Книга Неизвестные трагедии Первой мировой. Пленные. Дезертиры. Беженцы, страница 98. Автор книги Максим Оськин

Разделитель для чтения книг в онлайн библиотеке

Онлайн книга «Неизвестные трагедии Первой мировой. Пленные. Дезертиры. Беженцы»

Cтраница 98

Наиболее трагическим гуманитарным следствием шпиономании (структурным следствием стало падение монархии) стали такие явления, как эвакуация и беженство. Вторжение австро-германцев в пределы Российской империи спровоцировало русскую Ставку первого состава на новый негатив — организацию гуманитарной катастрофы. Как будто бы мало было шпиономании.

Реки Бобр, Неман, Нарев, наконец, Средняя Висла прикрывали тот операционный базис, что заботливо создавался русским военным ведомством со времен генерала Н. Н. Обручева. В течение нескольких десятилетий в «Польском выступе» оборудовались войсковые склады, железнодорожные и шоссейные коммуникации, крепостные и прочие укрепления. Только в июле месяце огромным напряжением сил австро-германцы вытеснили русских из Польского выступа. Потеря Передового театра и всего операционного базиса вынуждала подумать об остановке отхода армий, как только к этому представится возможность. Но новый базис не был определен достаточно четко, и потому значительная часть Литвы и Западной Белоруссии была отдана напрасно осенью 1915 года.

На совещании 22 июня армии Северо-Западного фронта получили разрешение Верховного главнокомандующего на отступление из русской Польши, буде к тому представится необходимость. Однако перед этим требовалось провести широкомасштабную и до того беспрецедентную эвакуацию всего Передового театра в глубь Российской империи. Примером тому служила уже проводившаяся эвакуация захваченной летом 1914 года австрийской Галиции.

Прежде всего Ставка приняла решение эвакуировать польскую столицу — Варшаву, где были сосредоточены масса военного имущества, госпитали, государственные учреждения. Подумать заранее об эвакуации тех варшавских учреждений, что не требовались столь уж жизненно на театре военных действий, никто не удосужился. Между тем эвакуация Польши, не предусматривавшаяся заранее, являлась чрезвычайно сложным делом. Прежде всего потому, что это была территория Российской империи, то есть обладала вековой массой накопленного имущества, каждое наименование которого, казалось, подлежало первостепенной эвакуации.

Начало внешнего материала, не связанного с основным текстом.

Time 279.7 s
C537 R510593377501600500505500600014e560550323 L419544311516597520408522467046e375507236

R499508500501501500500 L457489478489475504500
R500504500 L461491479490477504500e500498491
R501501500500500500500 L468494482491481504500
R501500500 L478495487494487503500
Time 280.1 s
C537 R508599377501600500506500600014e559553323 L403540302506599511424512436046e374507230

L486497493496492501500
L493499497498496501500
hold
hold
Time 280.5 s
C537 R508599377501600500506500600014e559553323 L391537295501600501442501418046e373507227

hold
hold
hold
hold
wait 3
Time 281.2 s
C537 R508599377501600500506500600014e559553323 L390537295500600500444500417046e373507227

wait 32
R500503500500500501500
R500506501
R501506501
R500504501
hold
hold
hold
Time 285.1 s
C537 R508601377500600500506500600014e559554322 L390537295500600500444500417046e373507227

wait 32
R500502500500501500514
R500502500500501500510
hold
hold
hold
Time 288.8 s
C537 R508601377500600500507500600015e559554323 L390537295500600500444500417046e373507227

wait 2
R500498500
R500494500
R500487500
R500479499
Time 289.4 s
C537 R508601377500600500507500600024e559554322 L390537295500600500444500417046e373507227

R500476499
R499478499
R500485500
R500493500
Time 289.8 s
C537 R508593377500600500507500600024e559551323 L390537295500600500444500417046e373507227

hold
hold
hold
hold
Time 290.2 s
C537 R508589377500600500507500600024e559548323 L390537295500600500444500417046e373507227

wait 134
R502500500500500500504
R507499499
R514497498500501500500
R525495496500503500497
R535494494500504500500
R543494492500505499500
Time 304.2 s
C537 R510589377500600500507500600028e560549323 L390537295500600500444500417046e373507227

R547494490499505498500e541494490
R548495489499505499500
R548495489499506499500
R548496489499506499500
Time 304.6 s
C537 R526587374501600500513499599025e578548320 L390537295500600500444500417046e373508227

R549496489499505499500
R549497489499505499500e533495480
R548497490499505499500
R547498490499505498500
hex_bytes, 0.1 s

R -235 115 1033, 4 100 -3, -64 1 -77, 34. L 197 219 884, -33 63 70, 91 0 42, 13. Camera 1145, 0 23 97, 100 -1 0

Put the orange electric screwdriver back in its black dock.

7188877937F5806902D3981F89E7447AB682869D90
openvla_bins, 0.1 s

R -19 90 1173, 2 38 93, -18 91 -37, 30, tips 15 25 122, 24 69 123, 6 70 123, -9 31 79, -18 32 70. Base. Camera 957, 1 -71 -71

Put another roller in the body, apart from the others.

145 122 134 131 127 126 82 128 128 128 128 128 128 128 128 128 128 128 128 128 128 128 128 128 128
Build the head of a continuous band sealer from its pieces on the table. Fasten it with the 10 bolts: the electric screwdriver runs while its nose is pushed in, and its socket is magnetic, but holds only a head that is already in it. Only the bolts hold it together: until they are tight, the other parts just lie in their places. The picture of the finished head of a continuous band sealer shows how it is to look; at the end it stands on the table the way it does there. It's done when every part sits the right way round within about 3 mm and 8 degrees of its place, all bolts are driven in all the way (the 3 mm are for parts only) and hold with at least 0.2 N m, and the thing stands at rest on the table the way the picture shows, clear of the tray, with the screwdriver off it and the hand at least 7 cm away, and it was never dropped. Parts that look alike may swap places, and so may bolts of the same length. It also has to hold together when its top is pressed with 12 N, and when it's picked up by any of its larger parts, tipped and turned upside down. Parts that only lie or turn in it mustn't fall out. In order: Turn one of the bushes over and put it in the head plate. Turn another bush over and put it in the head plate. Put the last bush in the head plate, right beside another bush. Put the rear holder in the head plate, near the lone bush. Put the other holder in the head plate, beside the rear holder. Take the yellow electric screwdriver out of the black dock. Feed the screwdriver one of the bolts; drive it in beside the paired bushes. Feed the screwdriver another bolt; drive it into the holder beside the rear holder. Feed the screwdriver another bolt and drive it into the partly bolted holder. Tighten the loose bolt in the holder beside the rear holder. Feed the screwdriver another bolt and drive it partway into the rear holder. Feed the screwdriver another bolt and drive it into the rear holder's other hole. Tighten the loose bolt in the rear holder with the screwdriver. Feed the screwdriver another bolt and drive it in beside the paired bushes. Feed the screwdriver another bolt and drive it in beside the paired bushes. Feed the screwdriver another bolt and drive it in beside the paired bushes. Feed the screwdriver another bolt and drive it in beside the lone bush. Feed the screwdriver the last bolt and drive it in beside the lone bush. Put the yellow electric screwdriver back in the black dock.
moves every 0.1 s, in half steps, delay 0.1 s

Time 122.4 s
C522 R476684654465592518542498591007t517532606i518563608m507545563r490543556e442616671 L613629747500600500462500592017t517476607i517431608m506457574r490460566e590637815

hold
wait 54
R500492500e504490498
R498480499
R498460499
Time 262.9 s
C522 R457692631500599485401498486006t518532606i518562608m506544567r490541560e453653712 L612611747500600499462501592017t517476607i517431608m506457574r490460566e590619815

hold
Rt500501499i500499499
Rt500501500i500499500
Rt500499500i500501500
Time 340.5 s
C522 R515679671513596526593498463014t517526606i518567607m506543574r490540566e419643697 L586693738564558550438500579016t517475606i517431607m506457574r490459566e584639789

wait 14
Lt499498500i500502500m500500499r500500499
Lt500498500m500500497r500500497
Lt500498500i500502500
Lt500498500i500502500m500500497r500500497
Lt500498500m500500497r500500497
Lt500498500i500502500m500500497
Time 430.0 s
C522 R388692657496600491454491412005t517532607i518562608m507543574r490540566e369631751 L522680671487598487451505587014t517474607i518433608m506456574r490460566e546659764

Эвакуация имущества проводилась совместно с переселением в глубь страны огромной массы местного населения, получивших наименование беженцев. Явление беженства зародилось еще в ходе кампании 1914 года. Широкомасштабные боевые действия, ведшиеся на территории Польши и Галиции, побуждали местное население спасаться от превратностей войны. На плечи местного населения ложились все издержки войны — продовольственные «местные средства» для воюющих армий, за которые расплачивались чаще всего ничего не стоившими расписками, горящие дома, постой войск, подводная повинность.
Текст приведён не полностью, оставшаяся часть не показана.